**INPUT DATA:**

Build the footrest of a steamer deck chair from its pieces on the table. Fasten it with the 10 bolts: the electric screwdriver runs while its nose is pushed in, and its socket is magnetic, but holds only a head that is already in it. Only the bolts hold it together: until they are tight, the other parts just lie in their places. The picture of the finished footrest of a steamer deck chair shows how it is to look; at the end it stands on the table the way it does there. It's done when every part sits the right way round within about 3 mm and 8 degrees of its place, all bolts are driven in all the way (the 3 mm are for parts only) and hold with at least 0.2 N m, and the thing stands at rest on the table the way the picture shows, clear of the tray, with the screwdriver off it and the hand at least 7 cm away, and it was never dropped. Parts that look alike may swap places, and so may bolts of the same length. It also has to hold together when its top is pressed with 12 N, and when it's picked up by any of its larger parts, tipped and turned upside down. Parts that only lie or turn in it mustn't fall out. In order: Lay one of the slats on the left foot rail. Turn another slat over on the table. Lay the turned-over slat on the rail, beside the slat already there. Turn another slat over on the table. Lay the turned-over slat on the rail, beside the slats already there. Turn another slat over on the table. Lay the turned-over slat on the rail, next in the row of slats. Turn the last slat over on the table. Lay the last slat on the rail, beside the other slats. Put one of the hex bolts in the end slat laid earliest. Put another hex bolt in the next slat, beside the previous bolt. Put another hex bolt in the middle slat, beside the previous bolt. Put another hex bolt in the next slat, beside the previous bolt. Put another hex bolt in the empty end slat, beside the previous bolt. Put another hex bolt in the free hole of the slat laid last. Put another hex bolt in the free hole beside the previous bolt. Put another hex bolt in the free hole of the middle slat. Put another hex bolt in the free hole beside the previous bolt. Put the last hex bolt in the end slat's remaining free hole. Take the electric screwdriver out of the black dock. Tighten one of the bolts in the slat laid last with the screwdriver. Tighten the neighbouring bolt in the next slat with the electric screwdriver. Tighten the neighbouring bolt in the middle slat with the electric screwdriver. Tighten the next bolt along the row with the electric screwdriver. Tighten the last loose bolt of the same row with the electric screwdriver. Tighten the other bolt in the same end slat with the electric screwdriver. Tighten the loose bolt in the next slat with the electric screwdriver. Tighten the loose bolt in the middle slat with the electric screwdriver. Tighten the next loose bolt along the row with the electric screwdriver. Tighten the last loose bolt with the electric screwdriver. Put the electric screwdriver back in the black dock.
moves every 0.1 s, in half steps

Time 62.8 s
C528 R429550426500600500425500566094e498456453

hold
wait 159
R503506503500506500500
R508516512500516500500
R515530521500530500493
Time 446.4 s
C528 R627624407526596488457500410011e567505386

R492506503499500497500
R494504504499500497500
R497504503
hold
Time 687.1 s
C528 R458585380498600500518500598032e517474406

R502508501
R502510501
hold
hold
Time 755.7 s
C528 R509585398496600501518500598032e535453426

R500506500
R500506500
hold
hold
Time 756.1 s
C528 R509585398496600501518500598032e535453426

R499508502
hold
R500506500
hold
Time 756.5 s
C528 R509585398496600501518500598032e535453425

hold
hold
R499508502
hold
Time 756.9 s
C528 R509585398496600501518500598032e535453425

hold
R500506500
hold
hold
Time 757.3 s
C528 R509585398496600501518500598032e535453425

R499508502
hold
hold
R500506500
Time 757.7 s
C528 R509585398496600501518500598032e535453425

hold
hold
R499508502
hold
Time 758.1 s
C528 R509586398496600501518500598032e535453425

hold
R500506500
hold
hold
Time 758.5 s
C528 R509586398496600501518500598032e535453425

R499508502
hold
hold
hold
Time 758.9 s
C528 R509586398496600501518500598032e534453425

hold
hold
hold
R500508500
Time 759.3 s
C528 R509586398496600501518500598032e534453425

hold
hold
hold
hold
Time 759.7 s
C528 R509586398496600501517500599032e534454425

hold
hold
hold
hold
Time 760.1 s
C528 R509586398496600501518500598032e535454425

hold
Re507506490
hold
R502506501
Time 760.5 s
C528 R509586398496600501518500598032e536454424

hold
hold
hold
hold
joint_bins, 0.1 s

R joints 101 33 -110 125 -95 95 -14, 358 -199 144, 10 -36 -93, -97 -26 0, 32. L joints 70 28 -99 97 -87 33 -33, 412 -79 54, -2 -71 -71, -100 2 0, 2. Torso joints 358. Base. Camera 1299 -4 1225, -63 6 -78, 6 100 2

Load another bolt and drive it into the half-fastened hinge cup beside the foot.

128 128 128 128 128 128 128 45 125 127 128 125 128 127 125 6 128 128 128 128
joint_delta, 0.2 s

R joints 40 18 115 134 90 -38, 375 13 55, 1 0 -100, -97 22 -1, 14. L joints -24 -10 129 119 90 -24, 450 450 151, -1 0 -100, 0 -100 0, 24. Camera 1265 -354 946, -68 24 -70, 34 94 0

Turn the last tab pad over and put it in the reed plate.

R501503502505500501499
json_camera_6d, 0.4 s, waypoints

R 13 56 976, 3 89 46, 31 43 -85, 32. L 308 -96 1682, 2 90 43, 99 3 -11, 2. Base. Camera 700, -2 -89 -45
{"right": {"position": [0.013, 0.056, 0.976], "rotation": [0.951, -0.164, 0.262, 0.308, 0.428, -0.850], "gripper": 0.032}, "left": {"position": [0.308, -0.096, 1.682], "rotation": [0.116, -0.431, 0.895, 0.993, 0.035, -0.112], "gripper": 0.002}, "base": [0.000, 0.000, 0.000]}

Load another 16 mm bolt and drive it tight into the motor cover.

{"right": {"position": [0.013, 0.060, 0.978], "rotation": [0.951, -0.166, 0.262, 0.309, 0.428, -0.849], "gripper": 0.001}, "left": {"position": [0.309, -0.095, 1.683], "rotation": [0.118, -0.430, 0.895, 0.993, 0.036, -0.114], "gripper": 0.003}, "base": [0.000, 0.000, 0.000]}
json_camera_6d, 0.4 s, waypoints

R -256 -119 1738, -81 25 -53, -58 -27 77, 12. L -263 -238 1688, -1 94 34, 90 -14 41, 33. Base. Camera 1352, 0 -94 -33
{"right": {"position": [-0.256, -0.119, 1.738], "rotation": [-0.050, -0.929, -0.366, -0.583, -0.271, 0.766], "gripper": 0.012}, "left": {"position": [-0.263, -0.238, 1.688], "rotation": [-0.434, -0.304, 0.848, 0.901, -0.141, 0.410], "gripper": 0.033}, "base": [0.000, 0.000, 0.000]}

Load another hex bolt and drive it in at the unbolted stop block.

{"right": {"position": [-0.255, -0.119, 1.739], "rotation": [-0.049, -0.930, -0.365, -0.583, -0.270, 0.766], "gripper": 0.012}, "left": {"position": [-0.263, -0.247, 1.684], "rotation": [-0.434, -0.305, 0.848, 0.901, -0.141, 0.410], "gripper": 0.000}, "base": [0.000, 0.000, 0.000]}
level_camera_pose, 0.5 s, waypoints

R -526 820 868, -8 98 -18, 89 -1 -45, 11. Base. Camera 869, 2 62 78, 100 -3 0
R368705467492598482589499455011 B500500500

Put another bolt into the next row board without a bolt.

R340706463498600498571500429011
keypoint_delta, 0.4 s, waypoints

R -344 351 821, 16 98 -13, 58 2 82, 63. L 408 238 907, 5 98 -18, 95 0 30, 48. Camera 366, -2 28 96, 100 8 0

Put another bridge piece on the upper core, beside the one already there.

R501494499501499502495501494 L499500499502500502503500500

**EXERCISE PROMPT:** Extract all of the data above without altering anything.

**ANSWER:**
Build the footrest of a steamer deck chair from its pieces on the table. Fasten it with the 10 bolts: the electric screwdriver runs while its nose is pushed in, and its socket is magnetic, but holds only a head that is already in it. Only the bolts hold it together: until they are tight, the other parts just lie in their places. The picture of the finished footrest of a steamer deck chair shows how it is to look; at the end it stands on the table the way it does there. It's done when every part sits the right way round within about 3 mm and 8 degrees of its place, all bolts are driven in all the way (the 3 mm are for parts only) and hold with at least 0.2 N m, and the thing stands at rest on the table the way the picture shows, clear of the tray, with the screwdriver off it and the hand at least 7 cm away, and it was never dropped. Parts that look alike may swap places, and so may bolts of the same length. It also has to hold together when its top is pressed with 12 N, and when it's picked up by any of its larger parts, tipped and turned upside down. Parts that only lie or turn in it mustn't fall out. In order: Lay one of the slats on the left foot rail. Turn another slat over on the table. Lay the turned-over slat on the rail, beside the slat already there. Turn another slat over on the table. Lay the turned-over slat on the rail, beside the slats already there. Turn another slat over on the table. Lay the turned-over slat on the rail, next in the row of slats. Turn the last slat over on the table. Lay the last slat on the rail, beside the other slats. Put one of the hex bolts in the end slat laid earliest. Put another hex bolt in the next slat, beside the previous bolt. Put another hex bolt in the middle slat, beside the previous bolt. Put another hex bolt in the next slat, beside the previous bolt. Put another hex bolt in the empty end slat, beside the previous bolt. Put another hex bolt in the free hole of the slat laid last. Put another hex bolt in the free hole beside the previous bolt. Put another hex bolt in the free hole of the middle slat. Put another hex bolt in the free hole beside the previous bolt. Put the last hex bolt in the end slat's remaining free hole. Take the electric screwdriver out of the black dock. Tighten one of the bolts in the slat laid last with the screwdriver. Tighten the neighbouring bolt in the next slat with the electric screwdriver. Tighten the neighbouring bolt in the middle slat with the electric screwdriver. Tighten the next bolt along the row with the electric screwdriver. Tighten the last loose bolt of the same row with the electric screwdriver. Tighten the other bolt in the same end slat with the electric screwdriver. Tighten the loose bolt in the next slat with the electric screwdriver. Tighten the loose bolt in the middle slat with the electric screwdriver. Tighten the next loose bolt along the row with the electric screwdriver. Tighten the last loose bolt with the electric screwdriver. Put the electric screwdriver back in the black dock.
moves every 0.1 s, in half steps

Time 62.8 s
C528 R429550426500600500425500566094e498456453

hold
wait 159
R503506503500506500500
R508516512500516500500
R515530521500530500493
Time 446.4 s
C528 R627624407526596488457500410011e567505386

R492506503499500497500
R494504504499500497500
R497504503
hold
Time 687.1 s
C528 R458585380498600500518500598032e517474406

R502508501
R502510501
hold
hold
Time 755.7 s
C528 R509585398496600501518500598032e535453426

R500506500
R500506500
hold
hold
Time 756.1 s
C528 R509585398496600501518500598032e535453426

R499508502
hold
R500506500
hold
Time 756.5 s
C528 R509585398496600501518500598032e535453425

hold
hold
R499508502
hold
Time 756.9 s
C528 R509585398496600501518500598032e535453425

hold
R500506500
hold
hold
Time 757.3 s
C528 R509585398496600501518500598032e535453425

R499508502
hold
hold
R500506500
Time 757.7 s
C528 R509585398496600501518500598032e535453425

hold
hold
R499508502
hold
Time 758.1 s
C528 R509586398496600501518500598032e535453425

hold
R500506500
hold
hold
Time 758.5 s
C528 R509586398496600501518500598032e535453425

R499508502
hold
hold
hold
Time 758.9 s
C528 R509586398496600501518500598032e534453425

hold
hold
hold
R500508500
Time 759.3 s
C528 R509586398496600501518500598032e534453425

hold
hold
hold
hold
Time 759.7 s
C528 R509586398496600501517500599032e534454425

hold
hold
hold
hold
Time 760.1 s
C528 R509586398496600501518500598032e535454425

hold
Re507506490
hold
R502506501
Time 760.5 s
C528 R509586398496600501518500598032e536454424

hold
hold
hold
hold
joint_bins, 0.1 s

R joints 101 33 -110 125 -95 95 -14, 358 -199 144, 10 -36 -93, -97 -26 0, 32. L joints 70 28 -99 97 -87 33 -33, 412 -79 54, -2 -71 -71, -100 2 0, 2. Torso joints 358. Base. Camera 1299 -4 1225, -63 6 -78, 6 100 2

Load another bolt and drive it into the half-fastened hinge cup beside the foot.

128 128 128 128 128 128 128 45 125 127 128 125 128 127 125 6 128 128 128 128
joint_delta, 0.2 s

R joints 40 18 115 134 90 -38, 375 13 55, 1 0 -100, -97 22 -1, 14. L joints -24 -10 129 119 90 -24, 450 450 151, -1 0 -100, 0 -100 0, 24. Camera 1265 -354 946, -68 24 -70, 34 94 0

Turn the last tab pad over and put it in the reed plate.

R501503502505500501499
json_camera_6d, 0.4 s, waypoints

R 13 56 976, 3 89 46, 31 43 -85, 32. L 308 -96 1682, 2 90 43, 99 3 -11, 2. Base. Camera 700, -2 -89 -45
{"right": {"position": [0.013, 0.056, 0.976], "rotation": [0.951, -0.164, 0.262, 0.308, 0.428, -0.850], "gripper": 0.032}, "left": {"position": [0.308, -0.096, 1.682], "rotation": [0.116, -0.431, 0.895, 0.993, 0.035, -0.112], "gripper": 0.002}, "base": [0.000, 0.000, 0.000]}

Load another 16 mm bolt and drive it tight into the motor cover.

{"right": {"position": [0.013, 0.060, 0.978], "rotation": [0.951, -0.166, 0.262, 0.309, 0.428, -0.849], "gripper": 0.001}, "left": {"position": [0.309, -0.095, 1.683], "rotation": [0.118, -0.430, 0.895, 0.993, 0.036, -0.114], "gripper": 0.003}, "base": [0.000, 0.000, 0.000]}
json_camera_6d, 0.4 s, waypoints

R -256 -119 1738, -81 25 -53, -58 -27 77, 12. L -263 -238 1688, -1 94 34, 90 -14 41, 33. Base. Camera 1352, 0 -94 -33
{"right": {"position": [-0.256, -0.119, 1.738], "rotation": [-0.050, -0.929, -0.366, -0.583, -0.271, 0.766], "gripper": 0.012}, "left": {"position": [-0.263, -0.238, 1.688], "rotation": [-0.434, -0.304, 0.848, 0.901, -0.141, 0.410], "gripper": 0.033}, "base": [0.000, 0.000, 0.000]}

Load another hex bolt and drive it in at the unbolted stop block.

{"right": {"position": [-0.255, -0.119, 1.739], "rotation": [-0.049, -0.930, -0.365, -0.583, -0.270, 0.766], "gripper": 0.012}, "left": {"position": [-0.263, -0.247, 1.684], "rotation": [-0.434, -0.305, 0.848, 0.901, -0.141, 0.410], "gripper": 0.000}, "base": [0.000, 0.000, 0.000]}
level_camera_pose, 0.5 s, waypoints

R -526 820 868, -8 98 -18, 89 -1 -45, 11. Base. Camera 869, 2 62 78, 100 -3 0
R368705467492598482589499455011 B500500500

Put another bolt into the next row board without a bolt.

R340706463498600498571500429011
keypoint_delta, 0.4 s, waypoints

R -344 351 821, 16 98 -13, 58 2 82, 63. L 408 238 907, 5 98 -18, 95 0 30, 48. Camera 366, -2 28 96, 100 8 0

Put another bridge piece on the upper core, beside the one already there.

R501494499501499502495501494 L499500499502500502503500500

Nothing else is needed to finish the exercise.